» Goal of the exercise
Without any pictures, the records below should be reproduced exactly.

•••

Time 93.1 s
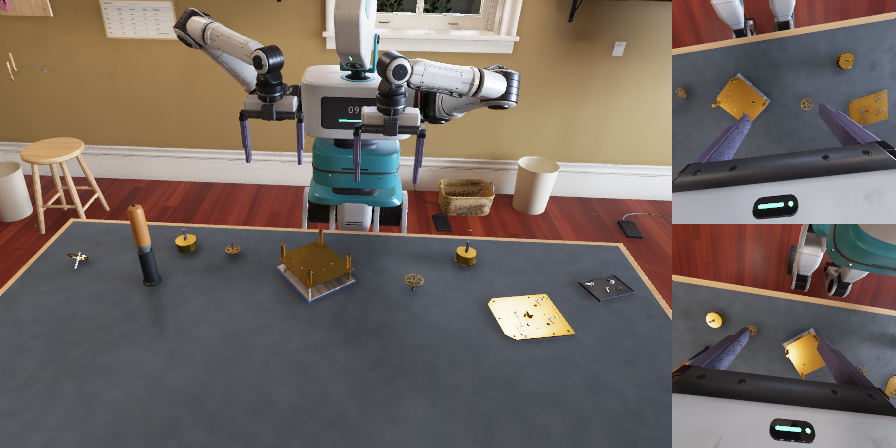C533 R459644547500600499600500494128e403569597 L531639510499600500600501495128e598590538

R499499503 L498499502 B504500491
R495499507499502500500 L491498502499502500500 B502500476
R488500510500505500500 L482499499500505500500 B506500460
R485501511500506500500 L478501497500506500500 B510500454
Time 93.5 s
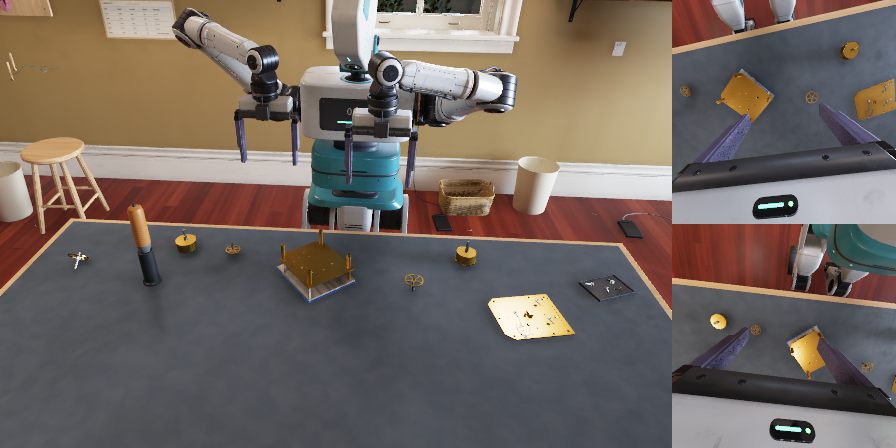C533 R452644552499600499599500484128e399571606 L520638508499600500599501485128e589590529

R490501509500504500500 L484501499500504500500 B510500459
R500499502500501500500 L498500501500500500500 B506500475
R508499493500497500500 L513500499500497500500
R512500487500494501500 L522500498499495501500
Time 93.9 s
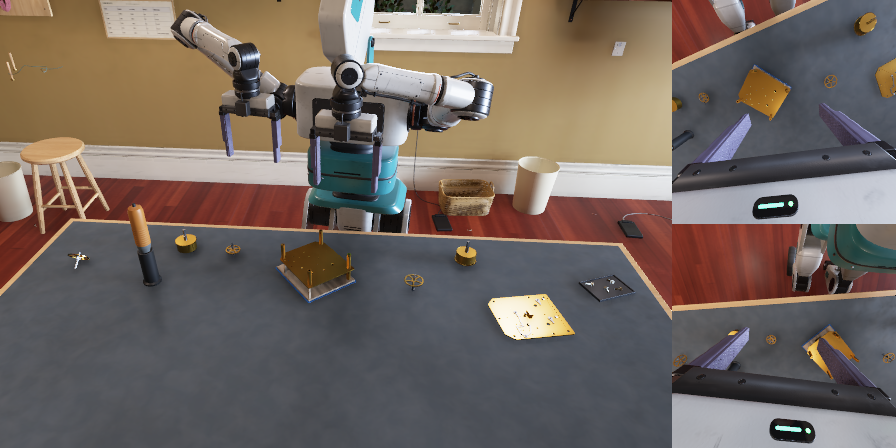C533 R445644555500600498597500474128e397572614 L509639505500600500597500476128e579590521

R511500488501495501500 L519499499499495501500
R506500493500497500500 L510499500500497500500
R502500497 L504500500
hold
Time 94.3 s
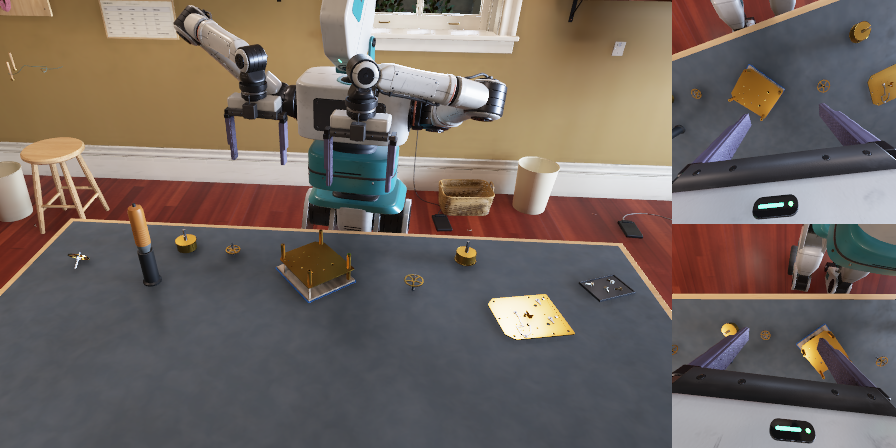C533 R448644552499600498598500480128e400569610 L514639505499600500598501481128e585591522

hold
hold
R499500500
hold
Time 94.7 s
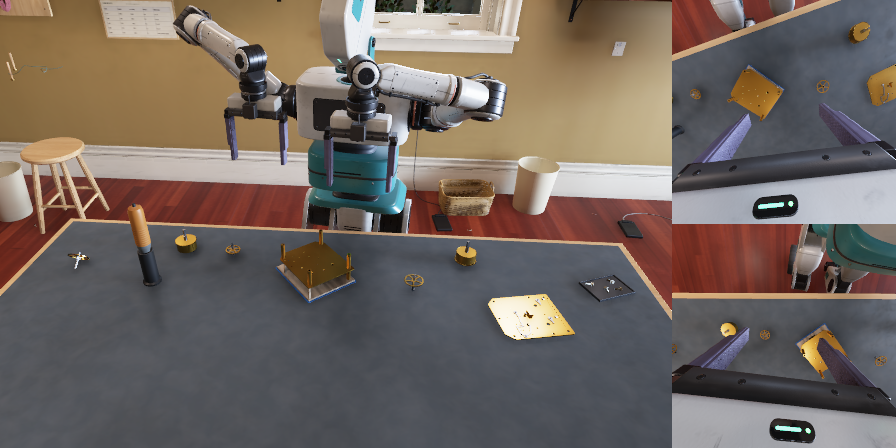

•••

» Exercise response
Time 93.1 s
C533 R459644547500600499600500494128e403569597 L531639510499600500600501495128e598590538

R499499503 L498499502 B504500491
R495499507499502500500 L491498502499502500500 B502500476
R488500510500505500500 L482499499500505500500 B506500460
R485501511500506500500 L478501497500506500500 B510500454
Time 93.5 s
C533 R452644552499600499599500484128e399571606 L520638508499600500599501485128e589590529

R490501509500504500500 L484501499500504500500 B510500459
R500499502500501500500 L498500501500500500500 B506500475
R508499493500497500500 L513500499500497500500
R512500487500494501500 L522500498499495501500
Time 93.9 s
C533 R445644555500600498597500474128e397572614 L509639505500600500597500476128e579590521

R511500488501495501500 L519499499499495501500
R506500493500497500500 L510499500500497500500
R502500497 L504500500
hold
Time 94.3 s
C533 R448644552499600498598500480128e400569610 L514639505499600500598501481128e585591522

hold
hold
R499500500
hold
Time 94.7 s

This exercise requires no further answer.